企业在改革中的重要性将逐步增加。随着市场经济的基本制度条件和社会设施的建立与完善,选择什么样的企业制度形式,与哪些企业联合、合并,企业内部采取什么样的组织构造和管理方法,诸如此类的问题在解决主要是企业自己的事情。这是因为,只有企业对与这些问题有关的信息才最为了解,才能作出最有效的决策。

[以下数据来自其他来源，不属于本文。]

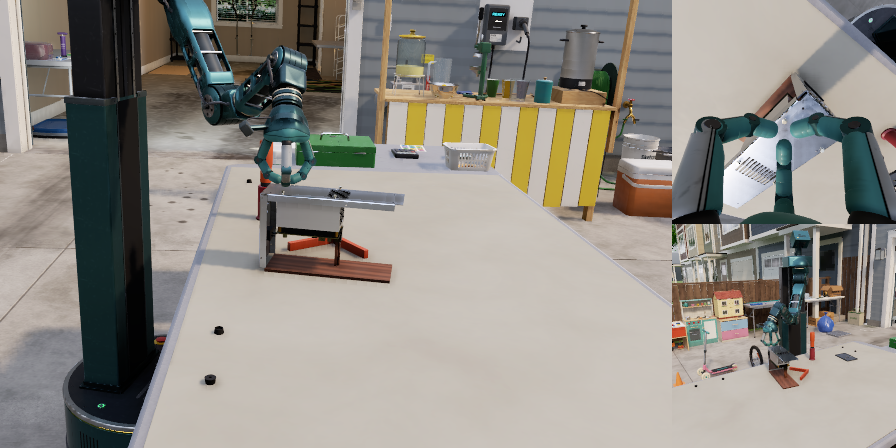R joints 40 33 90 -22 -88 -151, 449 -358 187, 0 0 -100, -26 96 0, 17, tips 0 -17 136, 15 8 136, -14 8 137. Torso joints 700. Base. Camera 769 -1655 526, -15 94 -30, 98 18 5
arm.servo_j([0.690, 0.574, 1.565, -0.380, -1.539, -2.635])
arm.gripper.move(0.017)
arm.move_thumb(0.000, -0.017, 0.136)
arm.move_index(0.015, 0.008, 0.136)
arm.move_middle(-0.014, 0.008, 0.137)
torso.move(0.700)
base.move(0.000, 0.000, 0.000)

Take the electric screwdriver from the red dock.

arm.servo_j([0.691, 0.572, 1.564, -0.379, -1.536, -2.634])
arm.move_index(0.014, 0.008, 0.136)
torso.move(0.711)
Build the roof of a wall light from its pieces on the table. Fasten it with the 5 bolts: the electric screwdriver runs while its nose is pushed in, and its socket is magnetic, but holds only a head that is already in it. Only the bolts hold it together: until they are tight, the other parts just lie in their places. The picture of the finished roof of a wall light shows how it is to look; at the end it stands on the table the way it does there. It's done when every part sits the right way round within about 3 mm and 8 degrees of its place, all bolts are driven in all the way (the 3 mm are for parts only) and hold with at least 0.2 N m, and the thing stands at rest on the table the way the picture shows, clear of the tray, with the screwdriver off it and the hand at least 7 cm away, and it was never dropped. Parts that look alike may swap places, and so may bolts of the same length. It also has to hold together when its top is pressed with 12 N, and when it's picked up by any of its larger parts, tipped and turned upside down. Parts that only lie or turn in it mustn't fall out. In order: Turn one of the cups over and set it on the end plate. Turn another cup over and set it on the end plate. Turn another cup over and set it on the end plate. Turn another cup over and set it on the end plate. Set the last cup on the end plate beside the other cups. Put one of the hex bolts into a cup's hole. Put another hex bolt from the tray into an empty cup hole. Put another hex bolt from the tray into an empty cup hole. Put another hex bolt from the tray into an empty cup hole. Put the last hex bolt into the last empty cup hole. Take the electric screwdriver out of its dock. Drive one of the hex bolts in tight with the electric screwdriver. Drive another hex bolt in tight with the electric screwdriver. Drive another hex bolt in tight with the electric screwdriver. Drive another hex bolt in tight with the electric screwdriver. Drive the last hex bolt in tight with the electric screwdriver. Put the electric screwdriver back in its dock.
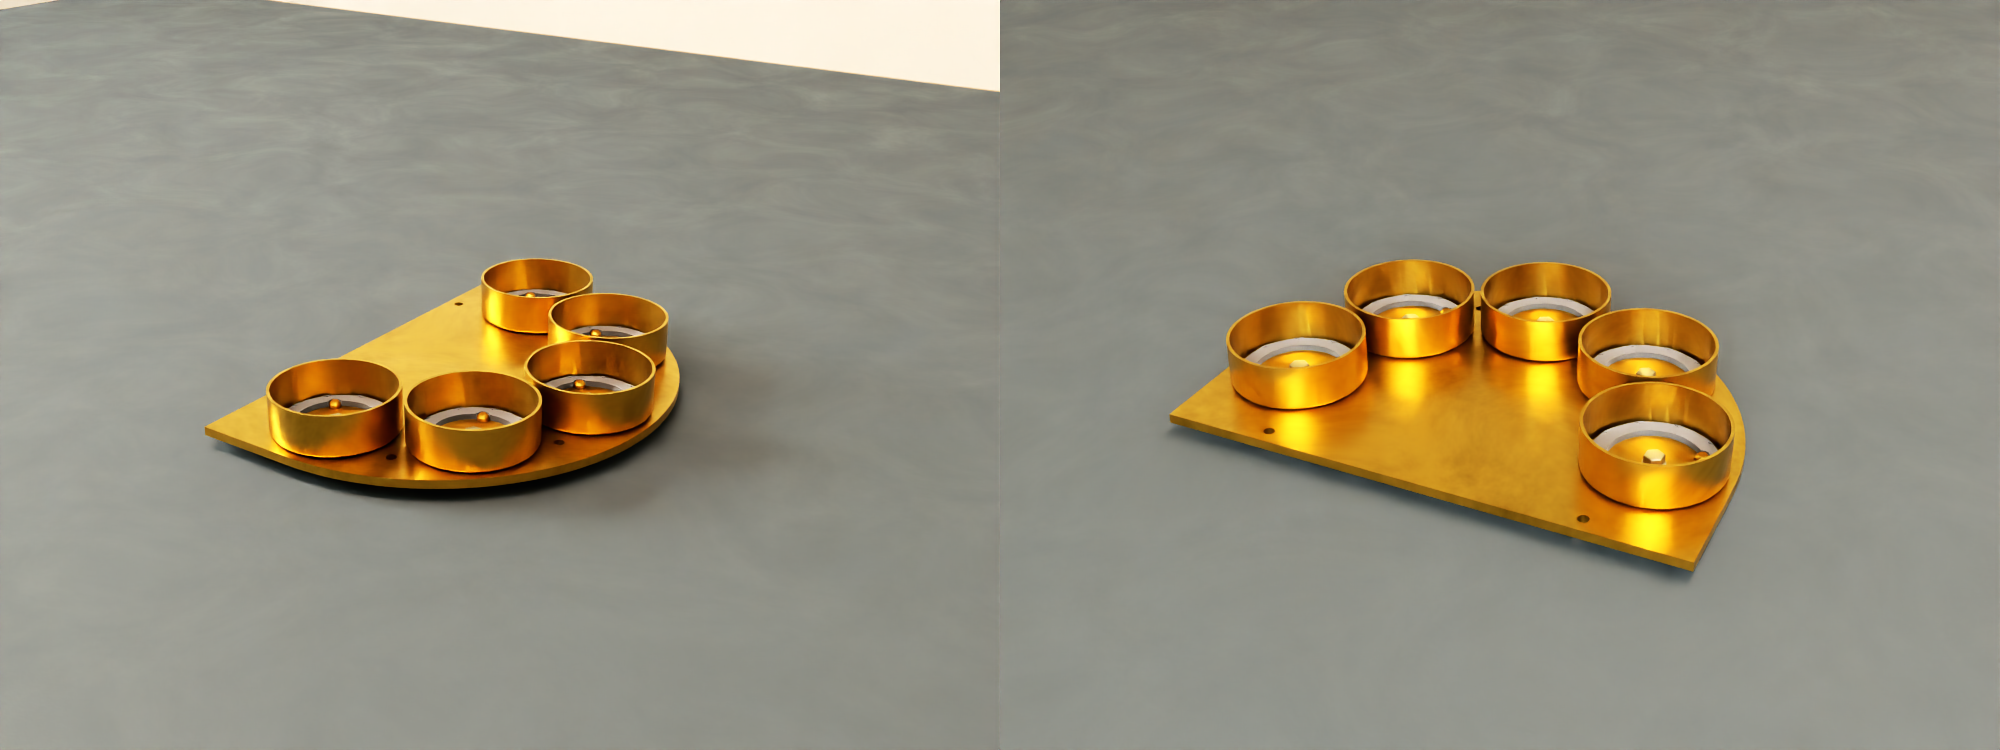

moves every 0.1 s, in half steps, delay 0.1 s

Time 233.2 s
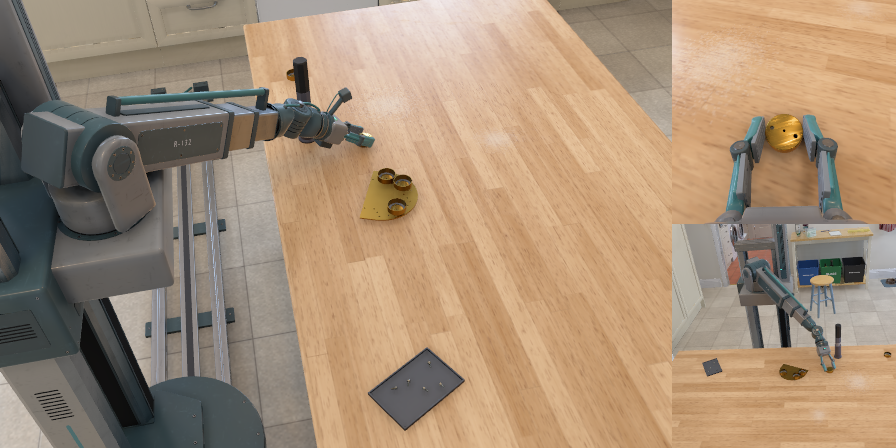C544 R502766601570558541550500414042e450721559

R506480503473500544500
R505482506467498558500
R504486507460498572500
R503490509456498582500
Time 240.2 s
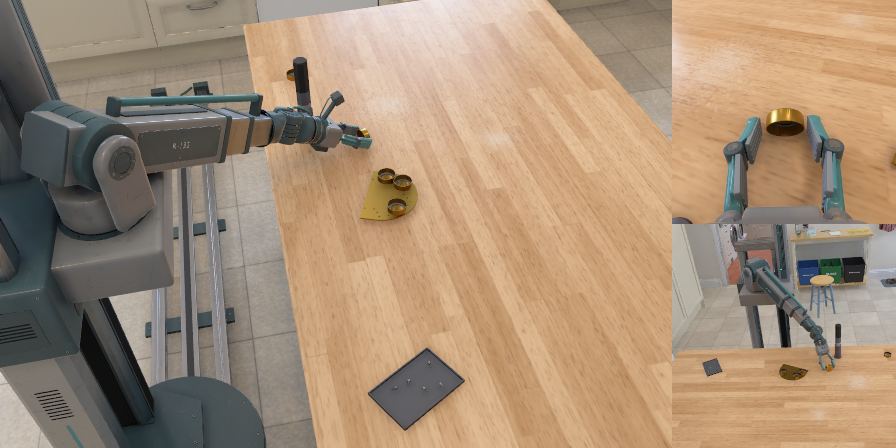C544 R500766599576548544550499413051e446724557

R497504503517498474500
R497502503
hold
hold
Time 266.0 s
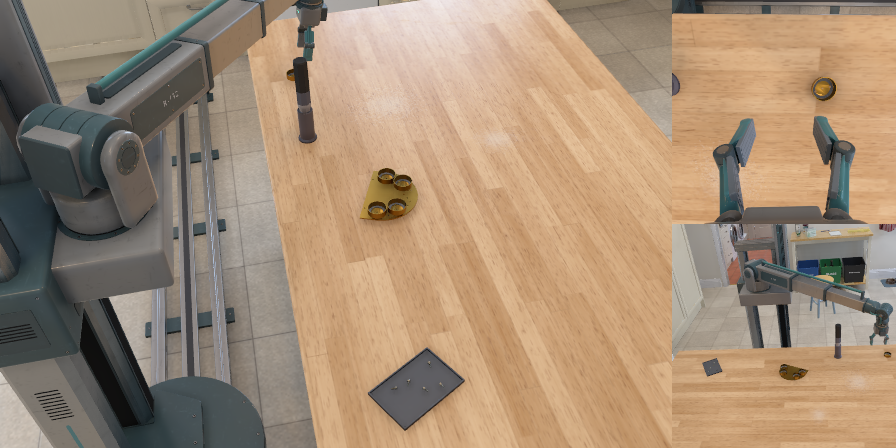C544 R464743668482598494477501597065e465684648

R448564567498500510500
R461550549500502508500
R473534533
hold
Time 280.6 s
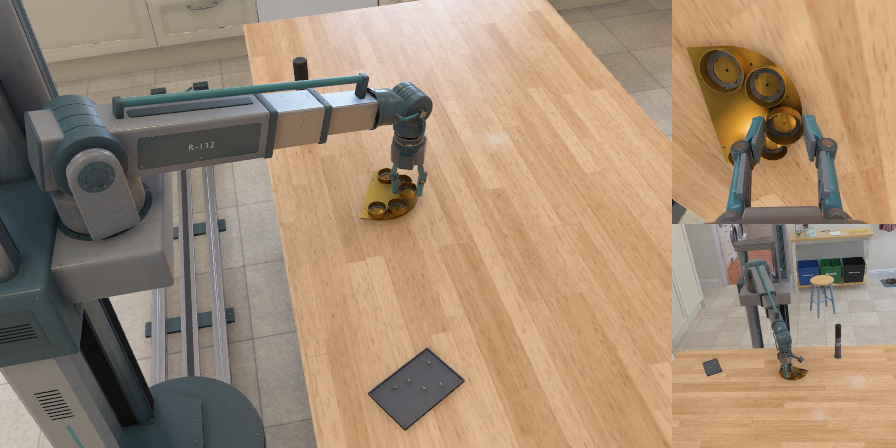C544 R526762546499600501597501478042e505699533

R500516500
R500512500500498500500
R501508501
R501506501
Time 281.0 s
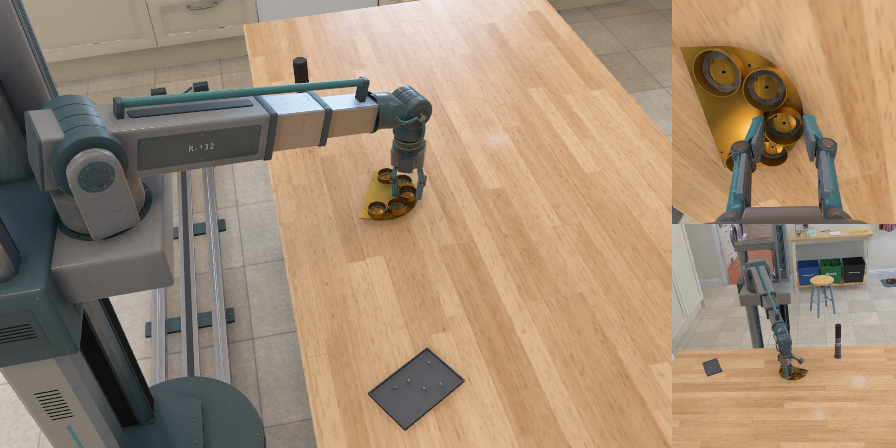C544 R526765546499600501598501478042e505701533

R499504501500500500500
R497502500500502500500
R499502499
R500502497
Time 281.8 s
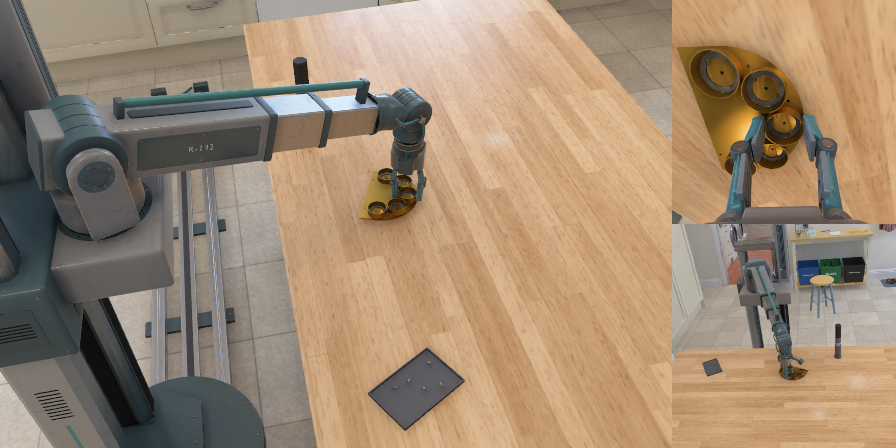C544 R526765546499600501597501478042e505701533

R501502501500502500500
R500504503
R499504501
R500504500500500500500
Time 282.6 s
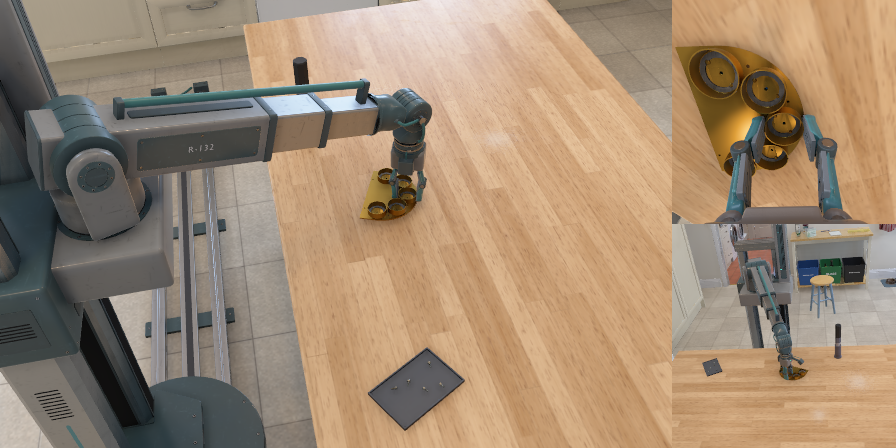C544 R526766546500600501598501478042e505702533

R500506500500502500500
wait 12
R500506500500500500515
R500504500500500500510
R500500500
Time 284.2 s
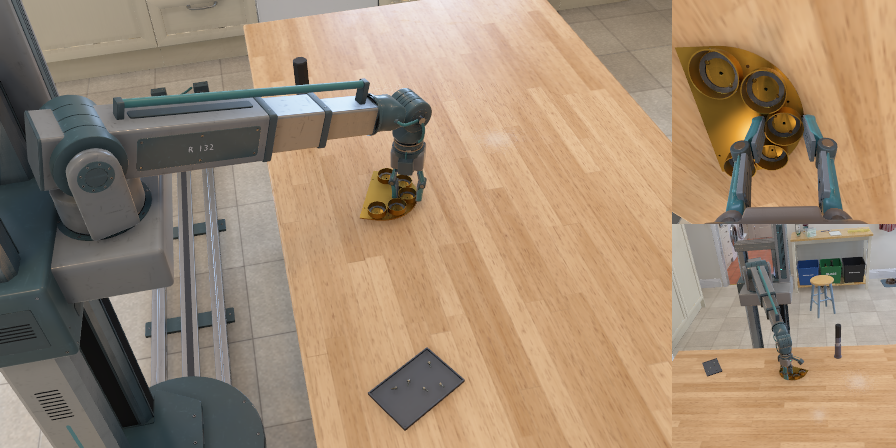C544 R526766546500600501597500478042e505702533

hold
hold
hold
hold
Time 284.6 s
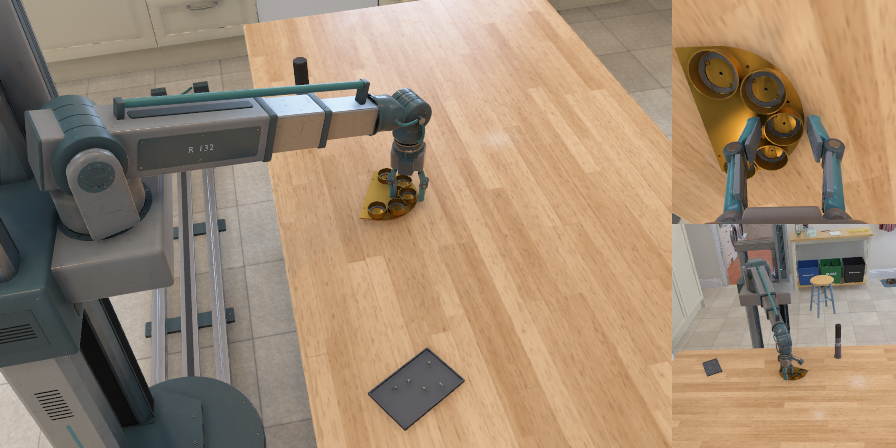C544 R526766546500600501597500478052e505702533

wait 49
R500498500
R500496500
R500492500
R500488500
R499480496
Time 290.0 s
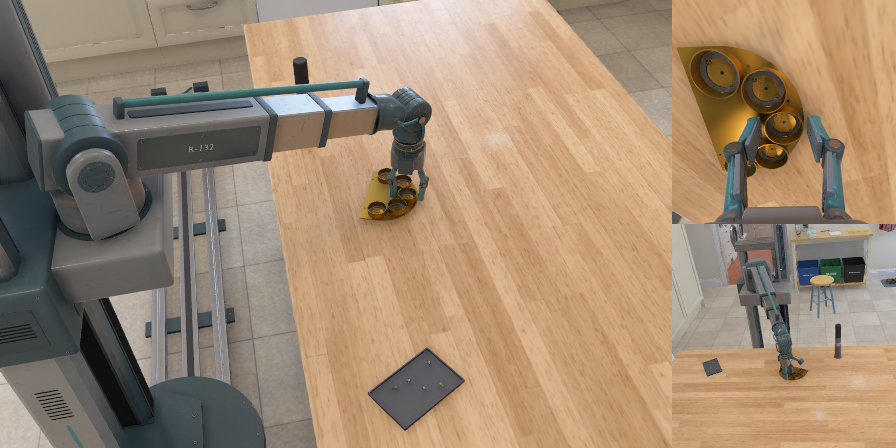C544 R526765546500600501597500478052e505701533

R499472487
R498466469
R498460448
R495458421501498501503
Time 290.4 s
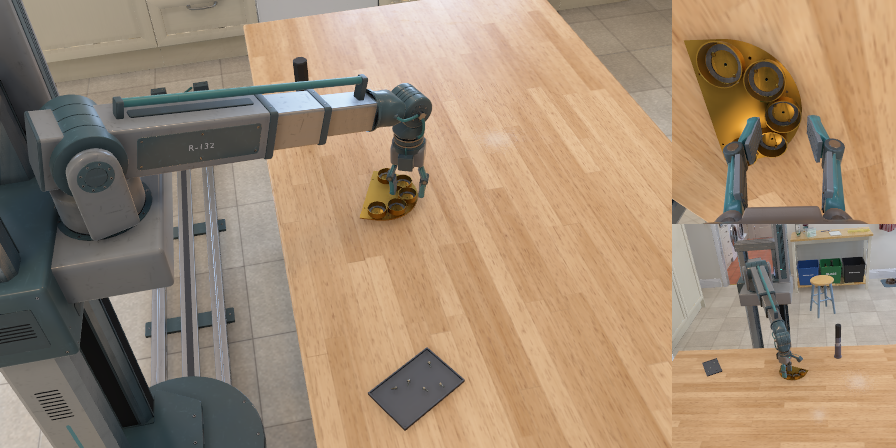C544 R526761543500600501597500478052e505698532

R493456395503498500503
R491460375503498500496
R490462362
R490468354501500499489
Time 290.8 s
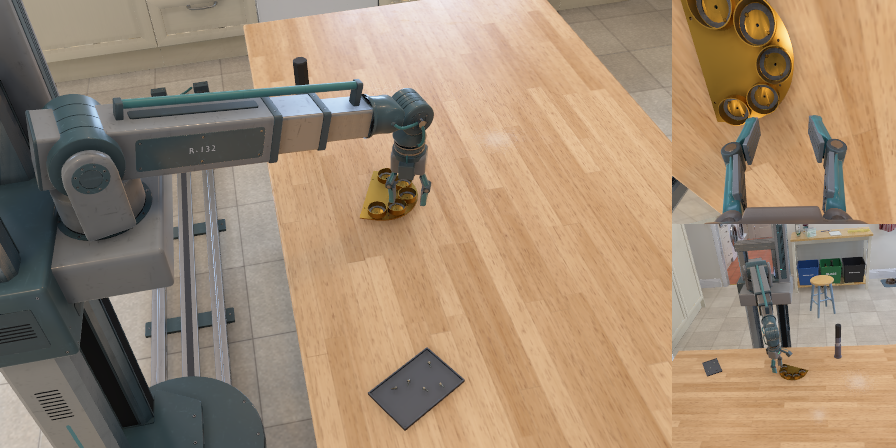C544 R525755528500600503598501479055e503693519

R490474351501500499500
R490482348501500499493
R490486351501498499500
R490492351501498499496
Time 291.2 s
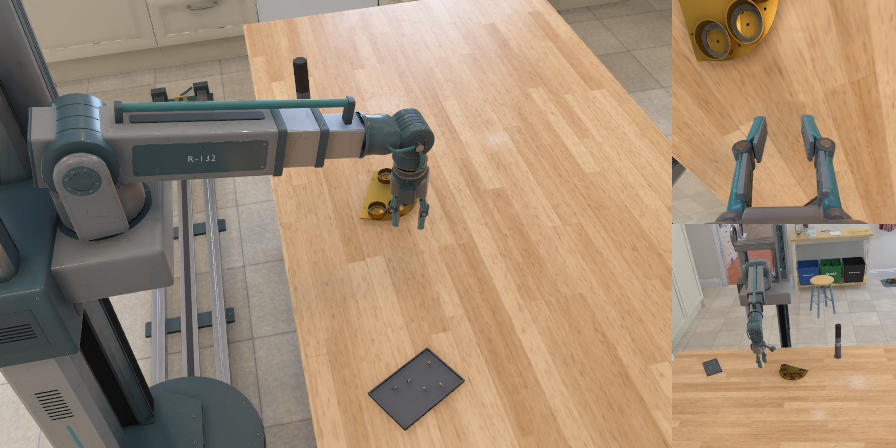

至于个人,则是旧体制下被严重忽视、在市场经济中构成经济活动基础的角色。正如前面分析所显示的那样,对企业职工个人来说,企业改革就是要把其从个人和企业“拴”得很紧,因而交易费用极高的制度安排中解放出来,得以“自由”地参与市场经济活动。尤其重要的是,企业的改革和创新,新企业的创立,企业在竞争中发展,在很大程度上依赖于具有较强企业家精神、被称为“企业家”的那一部分人。
从目前的情况看,问题主要出在必须要由政府推动的那部分改革滞后。这是国有企业“改得动”的第二个条件还没有具备的基本原因。政府的另一种倾向是对企业改革的某些方面,特别是应该由企业自身进行的改革管得过多,例如目前企业改革“试点”中就有这种情况。“该管的不管,不该管的则去管”,这种政府行为中常见的“职能错位”现象,以及不同政府部门为取得改革试点“领导权”的冲突在企业改革中再次出现,显然有着深刻的原因。无论如何,政府能否在必须由它来推动的改革上有实质性举措,将是下一步国有企业改革能否有大的进展的关键因素。
主要参考文献
小宫隆太郎:《竞争的市场机制和企业的作用》,载于吴家骏、汪海波主编:《经济理论与经济政策》,经济管理出版社1986年版。
罗森堡,小伯泽尔:《西方致富之路》,中译本,三联书店1989年版。
林毅夫等:《中国奇迹:发展战略与经济改革》,上海三联书店,上海人民出版社1994年版。
周其仁:《中国农村改革:国家和所有权关系的变化》,《中国社会科学季刊》1994年第2期。
樊纲:《两种改革成本和两种改革方式》,《经济研究》1993年第1期。
刘世锦:《中国经济改革的推进方式及其中的公共选择问题》。《经济研究》1993年第10期。